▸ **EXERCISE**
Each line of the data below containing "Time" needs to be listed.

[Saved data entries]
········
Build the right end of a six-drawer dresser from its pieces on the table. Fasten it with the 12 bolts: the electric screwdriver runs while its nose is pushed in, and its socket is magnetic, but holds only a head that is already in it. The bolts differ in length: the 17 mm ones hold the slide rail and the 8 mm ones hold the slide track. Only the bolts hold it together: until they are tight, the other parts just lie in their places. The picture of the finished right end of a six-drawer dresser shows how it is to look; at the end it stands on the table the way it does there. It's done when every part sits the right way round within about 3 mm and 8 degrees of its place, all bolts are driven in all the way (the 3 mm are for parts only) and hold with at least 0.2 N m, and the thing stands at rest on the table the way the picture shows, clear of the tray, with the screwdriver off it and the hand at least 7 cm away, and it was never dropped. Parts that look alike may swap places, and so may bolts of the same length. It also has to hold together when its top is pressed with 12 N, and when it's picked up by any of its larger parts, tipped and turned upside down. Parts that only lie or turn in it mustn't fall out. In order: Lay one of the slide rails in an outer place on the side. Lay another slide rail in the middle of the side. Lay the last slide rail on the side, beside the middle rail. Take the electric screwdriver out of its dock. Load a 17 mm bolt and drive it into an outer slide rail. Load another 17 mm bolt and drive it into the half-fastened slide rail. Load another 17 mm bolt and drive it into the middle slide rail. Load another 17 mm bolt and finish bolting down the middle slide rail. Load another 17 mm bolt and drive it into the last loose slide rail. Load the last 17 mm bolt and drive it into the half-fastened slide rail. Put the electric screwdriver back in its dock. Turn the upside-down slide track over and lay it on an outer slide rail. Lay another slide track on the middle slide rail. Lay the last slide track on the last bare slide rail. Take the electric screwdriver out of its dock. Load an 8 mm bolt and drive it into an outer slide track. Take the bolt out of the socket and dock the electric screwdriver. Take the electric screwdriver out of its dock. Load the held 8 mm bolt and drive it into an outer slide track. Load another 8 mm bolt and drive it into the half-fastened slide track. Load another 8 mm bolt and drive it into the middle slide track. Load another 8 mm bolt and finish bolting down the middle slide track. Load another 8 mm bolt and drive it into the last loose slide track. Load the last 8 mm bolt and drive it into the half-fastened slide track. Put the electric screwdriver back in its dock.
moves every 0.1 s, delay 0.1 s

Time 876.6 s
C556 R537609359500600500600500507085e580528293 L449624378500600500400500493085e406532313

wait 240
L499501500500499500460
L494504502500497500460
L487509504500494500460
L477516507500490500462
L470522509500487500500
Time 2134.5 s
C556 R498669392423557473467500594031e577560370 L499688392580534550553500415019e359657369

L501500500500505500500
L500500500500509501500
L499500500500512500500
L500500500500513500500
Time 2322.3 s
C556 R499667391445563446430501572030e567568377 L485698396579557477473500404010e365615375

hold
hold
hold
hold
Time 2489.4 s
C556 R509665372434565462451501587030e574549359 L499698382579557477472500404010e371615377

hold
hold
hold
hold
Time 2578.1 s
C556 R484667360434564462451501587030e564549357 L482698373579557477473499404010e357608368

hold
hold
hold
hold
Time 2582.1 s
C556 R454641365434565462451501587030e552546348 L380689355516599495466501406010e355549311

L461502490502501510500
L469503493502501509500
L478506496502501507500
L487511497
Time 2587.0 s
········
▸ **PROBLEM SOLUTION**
Time 876.6 s
Time 2134.5 s
Time 2322.3 s
Time 2489.4 s
Time 2578.1 s
Time 2582.1 s
Time 2587.0 s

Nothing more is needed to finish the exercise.